Hezbollah insists it has no desire to dominate Lebanon and has long argued its vast arsenal — including tens of thousands of rockets — is needed to defend the country against Israel. But its decision to fight alongside Assad's forces has angered many in Lebanon, which is bitterly split over the Syrian civil war. Hezbollah, which is considered a terrorist group by many in the West, says it is fighting in Syria to defend Lebanon against Sunni extremists.
GAZA
The Islamic militant group Hamas seized control of Gaza in 2007, a year after winning Palestinian elections, leaving the Western-backed Palestinian Authority confined to the Israeli-occupied West Bank. After several failed attempts at reconciliation, Hamas agreed this year to back a unity government led by Palestinian President Mahmoud Abbas, officially ending the rift.
But with tens of thousands of security forces, Hamas remains in de facto control of the coastal strip. This week, international donors pledged $2.7 billion for the rebuilding of Gaza after last summer's war — the third between Israel and Hamas since 2008 — but those efforts hinge on Israel allowing construction materials into the blockaded territory.
Israel has insisted that Abbas' forces monitor the borders, fearing that Hamas — which has launched thousands of rockets into Israel in the past decade — could divert cement, steel and other goods for military purposes. Hamas says it will let the Western-backed unity government operate but could easily sabotage reconstruction efforts if it feels it is relinquishing too much authority.
LIBYA
The toppling of long-ruling dictator Moammar Gadhafi in a NATO-backed uprising in 2011 left a power vacuum that has been filled by former rebel brigades, local and tribal militias, and Islamic extremists.

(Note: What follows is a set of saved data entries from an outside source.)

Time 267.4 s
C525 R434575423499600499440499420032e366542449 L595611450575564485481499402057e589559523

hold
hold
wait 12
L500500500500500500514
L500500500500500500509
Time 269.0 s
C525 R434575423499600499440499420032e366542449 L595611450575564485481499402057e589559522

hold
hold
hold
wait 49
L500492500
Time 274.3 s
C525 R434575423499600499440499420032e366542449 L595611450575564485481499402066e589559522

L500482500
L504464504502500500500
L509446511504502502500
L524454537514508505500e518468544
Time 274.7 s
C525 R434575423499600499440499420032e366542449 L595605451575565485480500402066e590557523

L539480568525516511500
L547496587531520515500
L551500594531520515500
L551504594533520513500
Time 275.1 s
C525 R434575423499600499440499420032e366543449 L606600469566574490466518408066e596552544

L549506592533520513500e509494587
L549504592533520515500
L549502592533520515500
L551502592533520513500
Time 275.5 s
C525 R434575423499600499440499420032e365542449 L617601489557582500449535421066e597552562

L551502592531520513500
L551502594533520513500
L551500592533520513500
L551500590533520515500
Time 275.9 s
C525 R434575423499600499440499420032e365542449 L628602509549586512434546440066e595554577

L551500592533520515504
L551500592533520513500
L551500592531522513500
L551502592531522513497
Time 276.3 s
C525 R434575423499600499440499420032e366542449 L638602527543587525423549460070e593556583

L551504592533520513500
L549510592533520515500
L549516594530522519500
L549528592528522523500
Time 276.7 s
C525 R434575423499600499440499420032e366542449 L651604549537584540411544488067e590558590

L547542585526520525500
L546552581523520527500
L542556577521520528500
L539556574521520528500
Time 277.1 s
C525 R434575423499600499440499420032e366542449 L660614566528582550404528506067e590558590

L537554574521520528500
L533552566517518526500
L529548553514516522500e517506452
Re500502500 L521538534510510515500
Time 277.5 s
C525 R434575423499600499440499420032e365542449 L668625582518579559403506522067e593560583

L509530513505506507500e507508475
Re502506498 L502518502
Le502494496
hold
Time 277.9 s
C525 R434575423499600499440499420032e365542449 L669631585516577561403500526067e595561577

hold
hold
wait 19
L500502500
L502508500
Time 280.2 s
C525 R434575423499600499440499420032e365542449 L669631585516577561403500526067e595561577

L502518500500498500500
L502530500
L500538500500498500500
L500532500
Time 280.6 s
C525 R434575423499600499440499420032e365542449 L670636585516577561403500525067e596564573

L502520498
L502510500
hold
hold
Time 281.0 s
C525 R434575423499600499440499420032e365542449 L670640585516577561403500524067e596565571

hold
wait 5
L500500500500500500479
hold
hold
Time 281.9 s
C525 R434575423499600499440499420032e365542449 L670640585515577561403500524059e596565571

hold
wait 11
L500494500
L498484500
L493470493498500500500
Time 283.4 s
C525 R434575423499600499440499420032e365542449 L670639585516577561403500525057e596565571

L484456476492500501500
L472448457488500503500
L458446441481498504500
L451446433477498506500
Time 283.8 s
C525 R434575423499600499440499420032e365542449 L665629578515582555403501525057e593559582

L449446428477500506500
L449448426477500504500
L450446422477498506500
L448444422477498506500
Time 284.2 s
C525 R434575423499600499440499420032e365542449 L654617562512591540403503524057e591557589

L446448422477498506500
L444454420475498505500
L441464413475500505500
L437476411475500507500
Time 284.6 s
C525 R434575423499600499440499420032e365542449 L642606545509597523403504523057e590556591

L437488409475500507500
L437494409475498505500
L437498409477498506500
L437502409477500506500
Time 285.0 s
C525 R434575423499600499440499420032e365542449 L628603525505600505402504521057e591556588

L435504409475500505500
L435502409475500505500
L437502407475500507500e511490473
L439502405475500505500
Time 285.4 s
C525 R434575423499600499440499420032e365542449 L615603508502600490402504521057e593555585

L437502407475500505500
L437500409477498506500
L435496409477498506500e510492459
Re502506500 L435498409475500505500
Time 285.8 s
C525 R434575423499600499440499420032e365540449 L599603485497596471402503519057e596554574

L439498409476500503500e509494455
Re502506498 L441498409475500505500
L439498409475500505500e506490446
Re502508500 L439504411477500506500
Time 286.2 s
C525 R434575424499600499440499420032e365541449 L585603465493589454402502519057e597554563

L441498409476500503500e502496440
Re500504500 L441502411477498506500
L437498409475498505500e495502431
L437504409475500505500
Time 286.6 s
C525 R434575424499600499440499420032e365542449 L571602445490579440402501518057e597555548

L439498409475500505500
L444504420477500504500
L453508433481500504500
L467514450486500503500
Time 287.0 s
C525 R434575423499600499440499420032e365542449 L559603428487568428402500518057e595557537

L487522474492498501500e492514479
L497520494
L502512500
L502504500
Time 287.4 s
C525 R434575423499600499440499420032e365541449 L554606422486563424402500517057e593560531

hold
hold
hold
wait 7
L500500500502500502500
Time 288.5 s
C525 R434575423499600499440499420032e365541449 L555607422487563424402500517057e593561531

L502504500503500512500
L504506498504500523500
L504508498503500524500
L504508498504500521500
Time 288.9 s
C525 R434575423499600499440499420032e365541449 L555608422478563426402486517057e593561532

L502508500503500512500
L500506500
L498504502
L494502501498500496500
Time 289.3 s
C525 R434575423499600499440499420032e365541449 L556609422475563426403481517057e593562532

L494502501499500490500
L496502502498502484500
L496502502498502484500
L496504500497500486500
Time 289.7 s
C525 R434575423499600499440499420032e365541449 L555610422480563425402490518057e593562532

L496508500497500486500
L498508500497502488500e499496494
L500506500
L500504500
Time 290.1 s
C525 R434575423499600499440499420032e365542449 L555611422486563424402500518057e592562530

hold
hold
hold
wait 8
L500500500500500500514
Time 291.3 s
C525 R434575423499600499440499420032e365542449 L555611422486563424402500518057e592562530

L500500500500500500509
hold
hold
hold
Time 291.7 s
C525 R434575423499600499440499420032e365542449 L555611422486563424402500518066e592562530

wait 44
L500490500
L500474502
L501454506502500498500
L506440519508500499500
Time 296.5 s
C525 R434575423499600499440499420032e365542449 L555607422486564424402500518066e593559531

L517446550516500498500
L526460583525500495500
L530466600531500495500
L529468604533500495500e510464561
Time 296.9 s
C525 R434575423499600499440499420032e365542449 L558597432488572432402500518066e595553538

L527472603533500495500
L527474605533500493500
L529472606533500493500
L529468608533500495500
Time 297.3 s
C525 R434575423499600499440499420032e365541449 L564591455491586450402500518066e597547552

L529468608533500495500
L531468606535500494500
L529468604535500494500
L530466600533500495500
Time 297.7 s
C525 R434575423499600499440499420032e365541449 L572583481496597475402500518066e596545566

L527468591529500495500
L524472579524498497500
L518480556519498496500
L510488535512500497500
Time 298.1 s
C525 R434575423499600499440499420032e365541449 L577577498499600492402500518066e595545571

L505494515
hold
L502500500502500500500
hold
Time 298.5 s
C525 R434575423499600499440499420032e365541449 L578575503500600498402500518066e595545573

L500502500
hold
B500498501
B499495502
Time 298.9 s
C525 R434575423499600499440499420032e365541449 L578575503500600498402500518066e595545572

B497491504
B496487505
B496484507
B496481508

The internationally recognized government is forced to meet in the eastern city of Tobruk, while powerful militias loosely allied with a rival Islamist-led government control the capital Tripoli and its international airport, which was largely destroyed in fighting over the summer. In eastern Libya, renegade Gen. Khalifa Hifter has been battling Islamic extremist groups, including one implicated in the 2012 attack on the U.S. diplomatic facility in Benghazi that killed the ambassador and three other Americans.
YEMEN
Since the start of the year, Shiite rebels known as the Houthis have swept out of their northern enclave and routed Sunni militants allied with the Islamist Islah party as well as Yemen's U.S.-backed security forces. The Houthis seized the capital Sanaa last month and captured the Red Sea port city of Hodeida on Tuesday.
Their opponents view them as an Iranian-backed proxy bent on controlling Yemen, while the Houthis insist they simply want a more representative national government that can combat corruption and secure the country. Yemen also has an increasingly assertive separatist movement in the south and is home to al-Qaida in the Arabian Peninsula, long seen as one of the most potent affiliates of the global terrorist network.
AFGHANISTAN AND PAKISTAN
More than a decade after the U.S.-led invasion drove the Taliban from power in the wake of the Sept. 11, 2001 attacks, the Islamic extremist group is at war with the Western-backed Afghan government, which last month agreed to allow some U.S. and NATO forces to remain in the country past the end of the year.
In neighboring Pakistan, a local offshoot of the Taliban as well as other insurgents regularly carry out attacks, including a brazen raid on Karachi's international airport in June. Shortly thereafter, Pakistan launched a military offensive in North Waziristan, a tribal region along the Afghan border from which militants have long staged attacks on both countries.